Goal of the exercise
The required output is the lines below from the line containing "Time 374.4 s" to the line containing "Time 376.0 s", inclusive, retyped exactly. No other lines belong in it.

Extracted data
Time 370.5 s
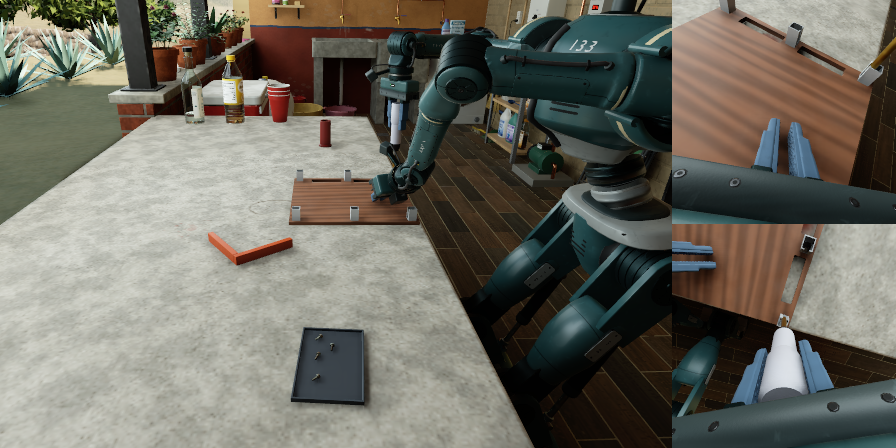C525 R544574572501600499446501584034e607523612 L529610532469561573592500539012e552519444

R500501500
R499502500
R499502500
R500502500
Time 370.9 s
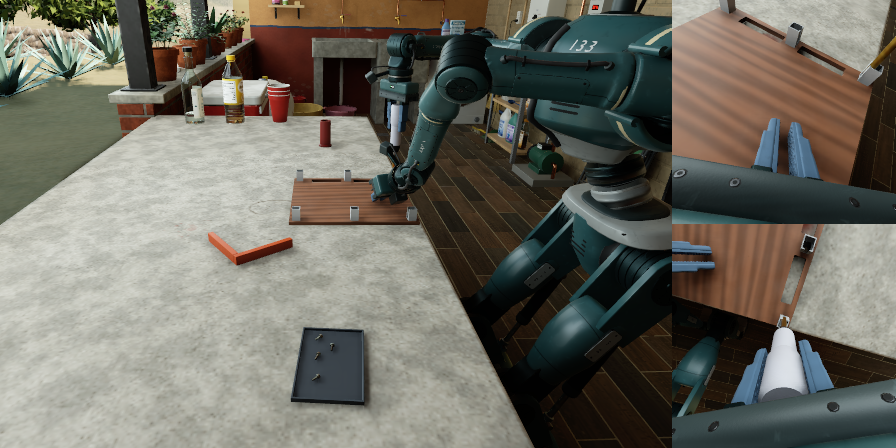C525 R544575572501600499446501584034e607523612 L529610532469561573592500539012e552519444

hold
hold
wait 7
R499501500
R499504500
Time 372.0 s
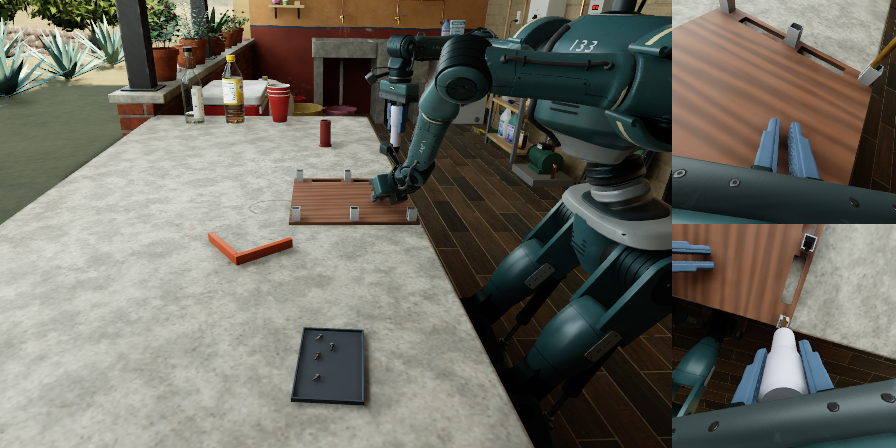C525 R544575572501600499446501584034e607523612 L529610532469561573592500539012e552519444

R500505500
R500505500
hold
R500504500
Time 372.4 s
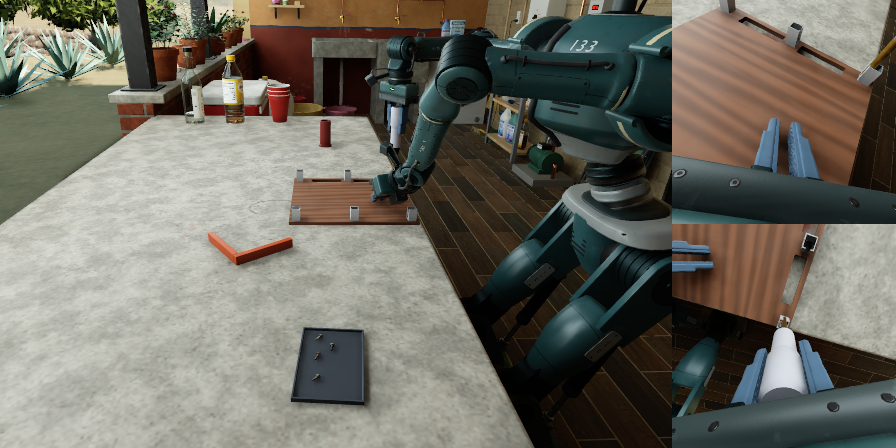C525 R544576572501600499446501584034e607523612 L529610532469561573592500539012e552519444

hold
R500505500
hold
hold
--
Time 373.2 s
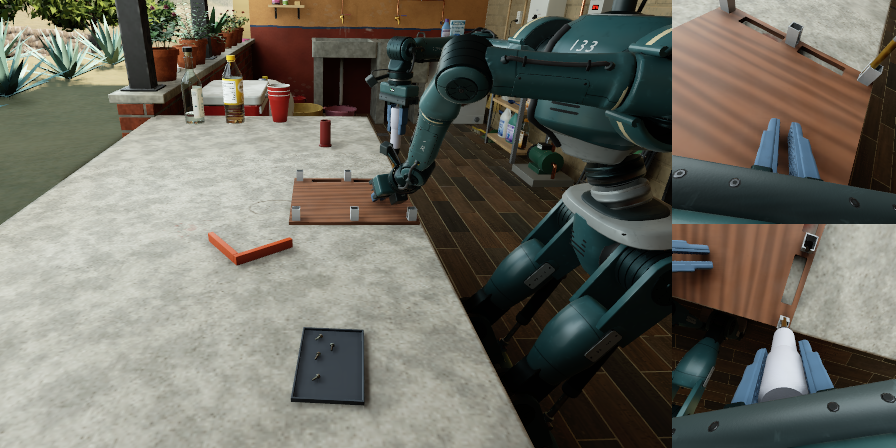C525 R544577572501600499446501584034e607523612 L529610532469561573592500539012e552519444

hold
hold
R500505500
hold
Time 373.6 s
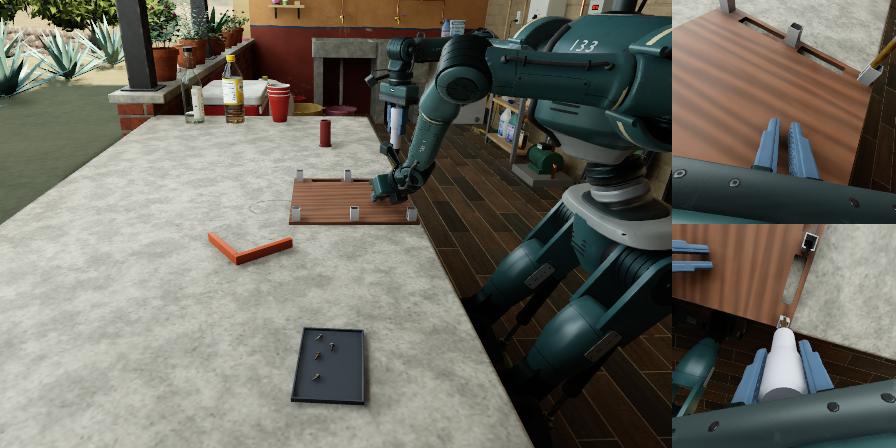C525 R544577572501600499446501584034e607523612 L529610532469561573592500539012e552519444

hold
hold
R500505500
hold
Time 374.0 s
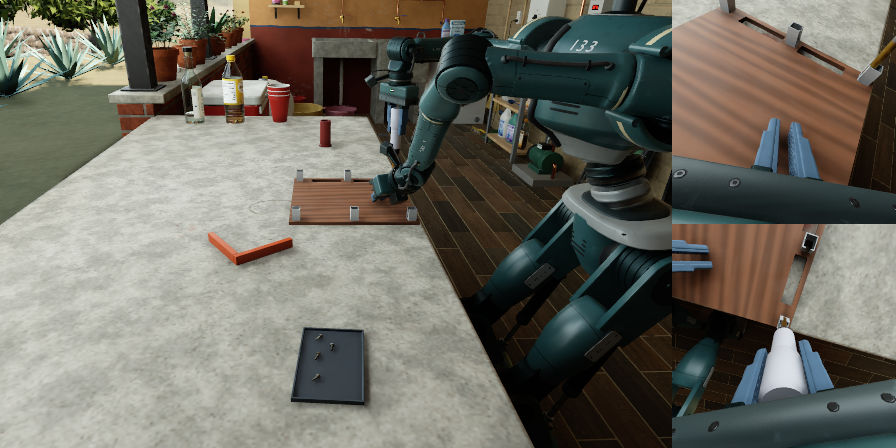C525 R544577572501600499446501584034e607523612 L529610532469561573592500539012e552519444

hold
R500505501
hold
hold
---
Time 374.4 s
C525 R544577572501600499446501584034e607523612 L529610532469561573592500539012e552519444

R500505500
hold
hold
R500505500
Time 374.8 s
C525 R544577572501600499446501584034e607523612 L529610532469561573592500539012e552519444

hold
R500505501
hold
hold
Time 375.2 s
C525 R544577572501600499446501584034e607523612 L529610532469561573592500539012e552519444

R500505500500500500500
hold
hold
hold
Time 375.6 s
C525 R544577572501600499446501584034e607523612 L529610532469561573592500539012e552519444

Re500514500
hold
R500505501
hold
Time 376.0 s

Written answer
Time 374.4 s
C525 R544577572501600499446501584034e607523612 L529610532469561573592500539012e552519444

R500505500
hold
hold
R500505500
Time 374.8 s
C525 R544577572501600499446501584034e607523612 L529610532469561573592500539012e552519444

hold
R500505501
hold
hold
Time 375.2 s
C525 R544577572501600499446501584034e607523612 L529610532469561573592500539012e552519444

R500505500500500500500
hold
hold
hold
Time 375.6 s
C525 R544577572501600499446501584034e607523612 L529610532469561573592500539012e552519444

Re500514500
hold
R500505501
hold
Time 376.0 s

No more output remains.